Kızı anlatmak gerekirse kendisinin bir Stepford Wife ve Charlote York (Sex and the City) kırması bir Türk olduğuna kanaat getirdim. "Ben iyi aile kızıyım", "Ben iyi bir terbiye aldım", "Ben ahlak kuralları çerçevesinde yaşarım", "Ben Beyoğlu'na asla gitmem çünkü büyüklerim bana öyle tembihledi" döktürdüğü incilerden bazıları. Aslında kızı liseden beri tanıdığım için bu üstte yazdıklarımın meali: "Ben her daim derslerime çok çalıştığım için bir sosyal hayatım yok. Aslında benim bu zamana kada bir erkek arkadaşım bile olmadı; çünkü bu Türk örf ve adetlerine aykırı... Bu yüzden fazla yargıcı ve şımarık bir kaltak oldum".
En son geçen hafta 360'dan çıkarken; kafam yüksek sesli müziği kaldırmıyor diyen bu bayandan başka birşey beklenilemez üstelik doğumgününde bizlere haydi evlere dağılalım önerisi bile getirdi bu şahıs. Bugün ise tablo yine aynıydı. İnci kolyemi ve bileziğimi takarım. Zaten babam beni çok sever ve onu utandıracak birşey yapmaktan korkarım şımarıklığına ve mutaasıblığına tam gaz devam ediyor. Ancak herşeyi o kadar sahte ve bayağı ki kendimi çoğu zaman Teletubbie'lerle konuşuyormuş gibi hissediyorum. Kızın herşeyi suni ve yapmacık.
Bir de üstüne çok düzgün ayakları yapıp bunları beğeni mevzusuna getirmiyor mu (ben house müzik sevmem) beni benden alıyor... Ayrıca beğeni argumanını sunan bu kızımızın kalkıp da başka insanların beğenilerine laf edip bok atması ise tam bir sakatlama durumu. Sadece beğeniler değil istek ve arzular da şımarıklık vesilesiyle manipülatif bir etki kazanıyor. Örnek: "Bence .... yapmayalım, herkes ...... gitsin çünkü öteki berbat bir yeeeer... Ya da bu akşam olduğu gibi Anadolu Yakası'nda kalan bir arkadaşının yanında konaklayacak olmasına rağmen, partide çok eğlenmekte olan arkadaşını bile eve gitmek fikri üzerine ikna faaliyetlerine girmesi iyice bir çileden çıkardı beni. Bırak kız eğleniyor ne zorluyorsun? Ya evine defıol git ya da, arkadaşının keyifine nazikçe gülümse, isteksiz bile olsan. Sen kimsin be? Son derece yapmacık olan uyduruk herkesle arkadaş olup onlarla iyi vakit geçirmeliyim, kişiler üzerinde etki bırakmalıyım kavramı ise bambaşka bir rezalet.

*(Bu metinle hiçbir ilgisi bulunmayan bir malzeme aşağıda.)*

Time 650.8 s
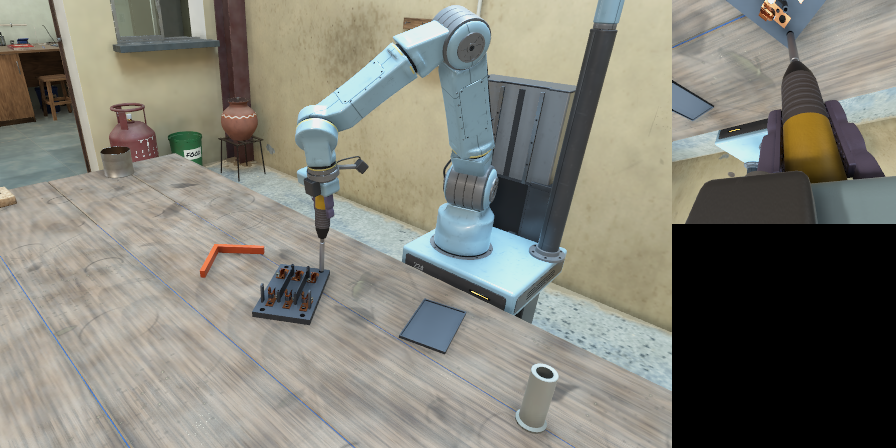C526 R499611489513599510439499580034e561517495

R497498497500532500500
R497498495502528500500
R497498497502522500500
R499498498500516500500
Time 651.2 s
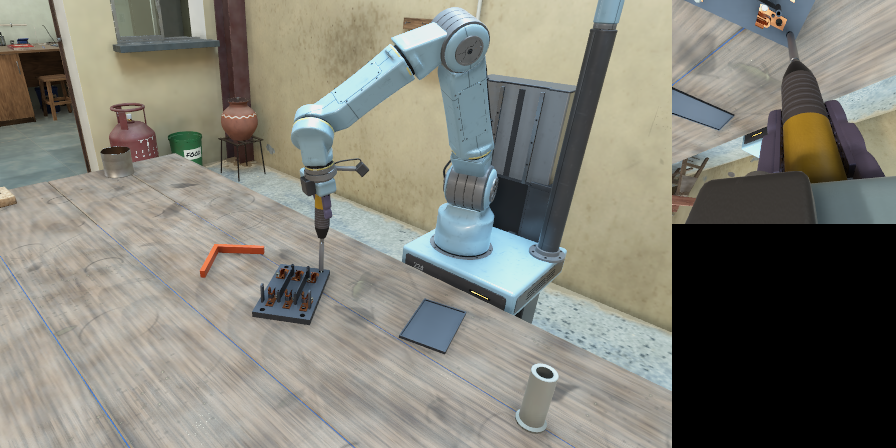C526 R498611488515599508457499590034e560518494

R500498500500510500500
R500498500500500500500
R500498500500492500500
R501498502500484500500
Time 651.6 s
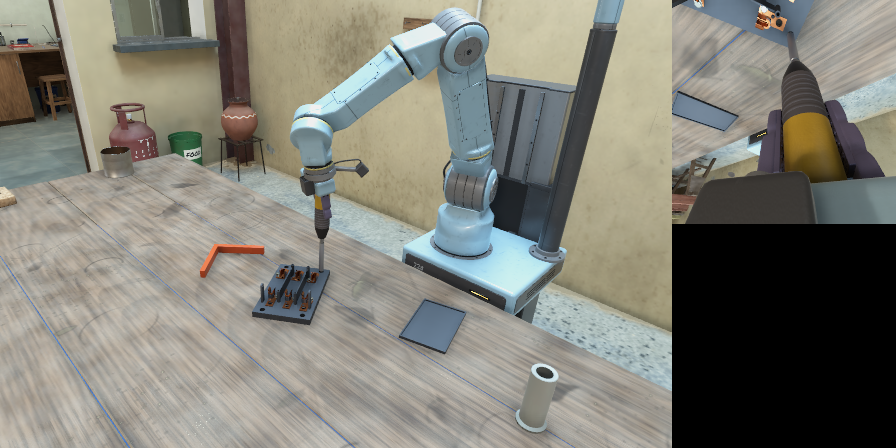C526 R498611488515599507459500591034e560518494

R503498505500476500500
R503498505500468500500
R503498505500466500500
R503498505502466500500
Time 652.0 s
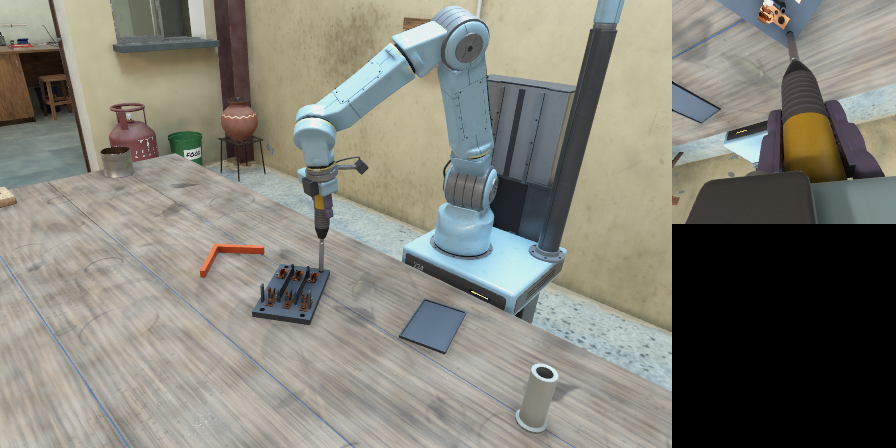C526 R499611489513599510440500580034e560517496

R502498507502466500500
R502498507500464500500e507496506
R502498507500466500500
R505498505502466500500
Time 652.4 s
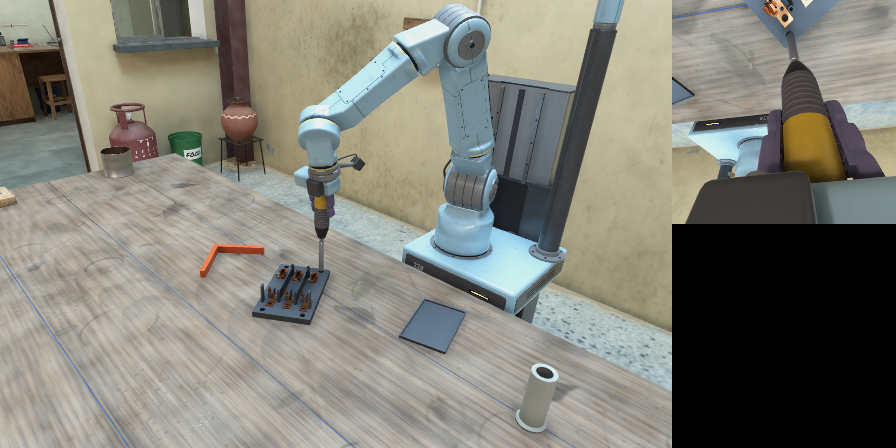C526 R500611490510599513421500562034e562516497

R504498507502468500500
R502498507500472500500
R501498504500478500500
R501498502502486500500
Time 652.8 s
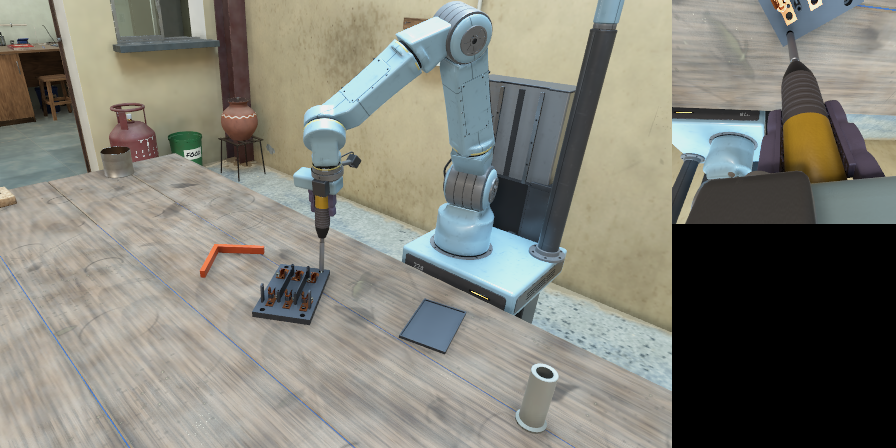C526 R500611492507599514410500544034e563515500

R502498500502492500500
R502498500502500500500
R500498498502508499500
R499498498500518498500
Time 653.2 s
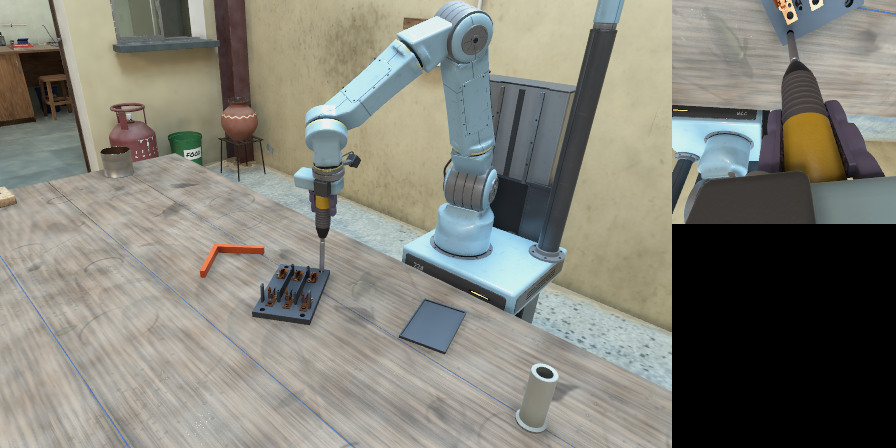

O kadar pişmanım ki şu salağın peşinde koştuğum zamanı harcadığım için... Senden ve tüm türevlerinden nefret ediyorum .
10 Nisan 2009 Cuma
"Köşesine Büzülmüş Hayattan Korkanlarda, Görecek Göreceksin Kendini"
İstanbul, İstanbul... Başkent'te doğup büyüyen, üstüne son iki yılını yurt dışına geçiren biri olarak İstanbul'a yerleşmek büyük bir hadise doğrusunu söylemek gerekirse. Hatta ürkütücü olduğu bile söylenebilir. Düşünsenize Paris'te bile 2 milyon insan yaşarken kalkıp da 12 milyonluk İstanbul'da bir hayat kurmaya çalışmak ne kadar kolay acaba?

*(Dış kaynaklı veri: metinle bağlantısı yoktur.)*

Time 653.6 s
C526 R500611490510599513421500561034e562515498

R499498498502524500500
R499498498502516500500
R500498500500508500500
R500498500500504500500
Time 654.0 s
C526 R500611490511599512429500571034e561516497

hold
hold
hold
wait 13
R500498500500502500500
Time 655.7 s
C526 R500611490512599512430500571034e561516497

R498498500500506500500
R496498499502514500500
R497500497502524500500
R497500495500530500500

Hayat kurmak bir işiniz olduğu sürece kolay bir mevzu aslında; düzenli bir gelir ve bu gelirin harcandığı kira, yeme-içme masrafları,... Fakat hayat kurmaktan kastımız nedir? Başını sokacak bir yere sahip olmak mı? Ya da her gün işe gitmek için bindiğin deniz otobüsünde aynı koltuğa oturmak mı? Ya da kendine ait bir hayata sahip olmak mı? Bence cevap sonuncusu, kişi her ne kadar kendi ayaklarının üzerinde dursa da fizyolojik ihtiyaçlarını gayet şahane bir biçimde giderse de eksik olan birşeyler daima olur. Bakınız Ralph'in durumuna...

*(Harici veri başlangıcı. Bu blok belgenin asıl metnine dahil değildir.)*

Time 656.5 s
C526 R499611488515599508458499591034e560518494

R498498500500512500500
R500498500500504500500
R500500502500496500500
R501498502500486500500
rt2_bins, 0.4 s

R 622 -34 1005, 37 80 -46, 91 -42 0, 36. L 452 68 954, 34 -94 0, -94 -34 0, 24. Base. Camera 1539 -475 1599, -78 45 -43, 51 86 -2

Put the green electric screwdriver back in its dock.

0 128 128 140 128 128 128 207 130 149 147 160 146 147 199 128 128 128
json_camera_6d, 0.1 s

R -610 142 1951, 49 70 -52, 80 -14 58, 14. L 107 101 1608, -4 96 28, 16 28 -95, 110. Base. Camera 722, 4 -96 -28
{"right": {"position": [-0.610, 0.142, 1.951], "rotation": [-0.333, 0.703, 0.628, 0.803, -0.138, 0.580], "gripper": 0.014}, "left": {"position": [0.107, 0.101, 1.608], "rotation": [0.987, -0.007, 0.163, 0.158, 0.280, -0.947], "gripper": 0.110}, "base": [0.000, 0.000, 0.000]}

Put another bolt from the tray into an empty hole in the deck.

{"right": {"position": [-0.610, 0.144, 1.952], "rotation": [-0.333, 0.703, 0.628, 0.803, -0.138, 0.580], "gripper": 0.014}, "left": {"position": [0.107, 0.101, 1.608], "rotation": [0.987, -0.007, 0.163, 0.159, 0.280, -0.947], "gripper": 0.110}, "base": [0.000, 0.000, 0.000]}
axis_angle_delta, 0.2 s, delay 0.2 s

Kendileri son derece rahat olsa da fizyolojik manada, İstanbul'da bakınız nasıl da dımdızlak kalmış ve yalnızığa terk edilmiş. Bu akşam uzun zamandır taciz ettiğim bir arkadaşımla Nişantaşı'nda buluşup akşam yemeği yeme kararı aldım. İşten çıkıp akşam 19:00 sularında Zazie'ye gittim ve arkadaşımı beklemeye karar verdim ki bu arkadaşım da benim gibi Ankarazedelerden. Sohbet şahane muhabbet harikulade fakat tıpkı büyük şair Kenan Doğulu'nun dediği gibi; tutamıyorum zamanı... Tabii zamanı tutamadığım gibi insanları da tutamıyorsunuz. Her ne kadar gönül o gecenin daha da uzayıp gitmesini istese de bu olmuyor ve illa ki birilerinin bir bahanesi çıkıyor. Dolu dolu geçen güzel bir yemeğin (aslında yemeği hiç beğenmedim, akşamın konsepti güzeldi sadece) ardından sohbet muhabbet güzelce devam etti. Sonra vakit geldi ve arkadaşım kalkmak zorunda kaldı; malum ertesi gün erken kalkıp işe gitmesi gerekiyordu. Tabii ben de işe gidecektim; ancak hiç umursamadım. Zaten günde yaklaşık 4 saat uyuduğum göze alınırsa uykusuzluk pek koymuyordu adama.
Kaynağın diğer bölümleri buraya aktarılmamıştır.